Out of the gloom, through the arched doorway into the sunlight moved the cart with its jingling, jangling bells. Glossy-haired women with their baskets made way for it and the cart bumped down over the curb. Teamsters drew aside their heavy-hoofed horses. Peddlers rolled their push-carts back to the curb.

"The street opens when we work together," laughed Great Taylor.

"Who is she talking to?" asked the people.

"Talking to herself," the ignorant replied.

"And why is she looking up like that?"

"Looking for junk."

"And why does she laugh?" they asked.

"Who knows? Who knows? Perhaps she's happy."

A song burst from her throat: "Rags," she sang, "old iron … bottles, and ra-ags…."
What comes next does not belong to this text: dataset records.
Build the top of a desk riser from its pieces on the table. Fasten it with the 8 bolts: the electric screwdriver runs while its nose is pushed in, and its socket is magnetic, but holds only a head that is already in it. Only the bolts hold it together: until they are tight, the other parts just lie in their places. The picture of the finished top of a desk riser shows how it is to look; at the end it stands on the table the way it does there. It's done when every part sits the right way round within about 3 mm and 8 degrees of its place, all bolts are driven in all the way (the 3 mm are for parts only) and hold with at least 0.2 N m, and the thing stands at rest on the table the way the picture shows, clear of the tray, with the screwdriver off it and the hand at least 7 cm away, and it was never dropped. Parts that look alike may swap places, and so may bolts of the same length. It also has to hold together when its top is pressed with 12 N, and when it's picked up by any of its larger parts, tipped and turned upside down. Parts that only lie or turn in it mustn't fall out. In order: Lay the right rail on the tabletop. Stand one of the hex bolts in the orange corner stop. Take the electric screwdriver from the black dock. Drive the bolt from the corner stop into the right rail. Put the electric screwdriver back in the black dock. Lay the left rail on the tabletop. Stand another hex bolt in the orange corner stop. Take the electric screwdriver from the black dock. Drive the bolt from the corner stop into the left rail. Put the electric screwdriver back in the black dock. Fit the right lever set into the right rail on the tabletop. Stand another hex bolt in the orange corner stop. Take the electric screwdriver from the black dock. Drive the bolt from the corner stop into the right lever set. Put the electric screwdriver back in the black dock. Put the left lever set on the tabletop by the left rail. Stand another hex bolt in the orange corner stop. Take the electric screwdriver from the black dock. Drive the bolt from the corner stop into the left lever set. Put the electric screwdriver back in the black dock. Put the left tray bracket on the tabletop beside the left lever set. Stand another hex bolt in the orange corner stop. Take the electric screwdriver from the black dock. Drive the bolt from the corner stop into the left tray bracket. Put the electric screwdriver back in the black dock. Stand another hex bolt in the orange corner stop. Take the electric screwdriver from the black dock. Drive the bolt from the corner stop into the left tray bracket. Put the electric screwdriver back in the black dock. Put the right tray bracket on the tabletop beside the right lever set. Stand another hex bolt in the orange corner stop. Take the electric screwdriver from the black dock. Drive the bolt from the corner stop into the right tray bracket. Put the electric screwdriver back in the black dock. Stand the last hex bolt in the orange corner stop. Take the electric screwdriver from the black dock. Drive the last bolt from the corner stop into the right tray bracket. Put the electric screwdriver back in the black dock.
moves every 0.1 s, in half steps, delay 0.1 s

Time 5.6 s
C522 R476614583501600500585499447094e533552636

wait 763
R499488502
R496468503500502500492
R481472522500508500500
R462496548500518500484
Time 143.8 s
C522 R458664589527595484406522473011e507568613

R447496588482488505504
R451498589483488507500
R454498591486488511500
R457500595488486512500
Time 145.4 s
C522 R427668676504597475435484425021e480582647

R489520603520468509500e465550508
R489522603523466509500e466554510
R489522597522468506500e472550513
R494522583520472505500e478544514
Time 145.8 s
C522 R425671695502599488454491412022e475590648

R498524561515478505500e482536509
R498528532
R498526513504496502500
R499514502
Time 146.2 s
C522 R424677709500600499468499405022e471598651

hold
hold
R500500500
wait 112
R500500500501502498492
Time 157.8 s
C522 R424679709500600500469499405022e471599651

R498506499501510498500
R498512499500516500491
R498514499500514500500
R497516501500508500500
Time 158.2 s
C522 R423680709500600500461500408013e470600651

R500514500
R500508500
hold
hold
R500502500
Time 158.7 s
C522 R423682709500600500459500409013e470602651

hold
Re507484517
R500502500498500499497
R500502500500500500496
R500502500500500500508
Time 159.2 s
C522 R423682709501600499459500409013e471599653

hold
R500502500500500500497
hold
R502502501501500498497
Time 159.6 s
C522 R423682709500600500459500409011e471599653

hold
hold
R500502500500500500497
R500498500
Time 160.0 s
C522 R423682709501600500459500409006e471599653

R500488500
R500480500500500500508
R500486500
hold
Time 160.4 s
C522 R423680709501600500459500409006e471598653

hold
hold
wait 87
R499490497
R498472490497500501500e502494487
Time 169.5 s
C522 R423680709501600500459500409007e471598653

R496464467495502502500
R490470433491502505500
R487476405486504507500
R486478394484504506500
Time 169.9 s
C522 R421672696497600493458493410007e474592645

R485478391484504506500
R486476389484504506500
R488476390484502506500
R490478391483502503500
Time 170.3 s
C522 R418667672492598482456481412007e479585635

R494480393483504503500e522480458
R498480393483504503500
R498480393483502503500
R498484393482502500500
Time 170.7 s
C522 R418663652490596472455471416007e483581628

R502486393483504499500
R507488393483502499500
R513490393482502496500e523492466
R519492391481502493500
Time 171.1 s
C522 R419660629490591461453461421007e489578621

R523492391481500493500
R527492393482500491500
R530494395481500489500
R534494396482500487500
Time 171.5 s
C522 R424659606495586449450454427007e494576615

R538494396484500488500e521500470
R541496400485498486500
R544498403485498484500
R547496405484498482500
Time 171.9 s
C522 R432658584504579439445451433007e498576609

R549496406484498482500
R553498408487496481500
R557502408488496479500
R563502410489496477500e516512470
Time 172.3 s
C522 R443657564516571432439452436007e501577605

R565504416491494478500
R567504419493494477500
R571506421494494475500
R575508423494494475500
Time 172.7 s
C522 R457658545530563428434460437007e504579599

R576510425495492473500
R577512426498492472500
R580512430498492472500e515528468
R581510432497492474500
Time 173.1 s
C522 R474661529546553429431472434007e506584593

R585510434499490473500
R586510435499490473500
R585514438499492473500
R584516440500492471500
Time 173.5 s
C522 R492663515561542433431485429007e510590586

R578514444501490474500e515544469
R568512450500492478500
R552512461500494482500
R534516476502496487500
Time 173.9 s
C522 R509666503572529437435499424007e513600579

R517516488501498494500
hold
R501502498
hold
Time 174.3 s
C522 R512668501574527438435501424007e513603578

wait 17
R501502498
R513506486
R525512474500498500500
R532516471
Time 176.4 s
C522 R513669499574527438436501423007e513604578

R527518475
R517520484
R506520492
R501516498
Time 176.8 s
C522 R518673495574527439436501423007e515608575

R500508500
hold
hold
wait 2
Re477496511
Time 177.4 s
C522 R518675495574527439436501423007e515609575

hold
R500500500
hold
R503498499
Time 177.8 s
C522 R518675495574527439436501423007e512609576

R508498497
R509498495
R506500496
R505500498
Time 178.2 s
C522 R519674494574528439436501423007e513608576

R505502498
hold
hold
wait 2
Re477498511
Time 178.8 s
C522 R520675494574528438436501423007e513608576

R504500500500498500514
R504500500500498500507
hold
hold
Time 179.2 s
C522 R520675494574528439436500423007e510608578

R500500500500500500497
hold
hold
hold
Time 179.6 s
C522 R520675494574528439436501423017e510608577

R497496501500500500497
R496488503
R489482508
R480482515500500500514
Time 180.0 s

People inside their houses heard her song and the bells of her cart. "It's nothing," they laughed, "it's only Great Taylor." A woman came to a window and waved an object that glinted in the sunlight. "How much?" she called down. But Great Taylor seemed not to hear. A child ran out with a bundle in her arms. "Rags," called the child, then stepped back out of the way, wondering. Great Taylor was passing on. An elevated train sent down a cataract of noise, but her song rose above it: "Rags … old iron…." And when she reached the avenue a policeman with a yellow emblematic wheel embroidered on his sleeve held up his hand and stopped the traffic of the Devil's Own city to let Great Taylor pass.

And so, like a female Colossus, she strode slowly across the city, her head tilted, her eyes looking up from the cavernous streets—up beyond the lofty roofs of houses, her voice becoming fainter and fainter: "Rags … old iron … bottles and ra-ags …" until the God of those who fall fighting in the battle of life reached down and, drawing the sword, threw away the scabbard.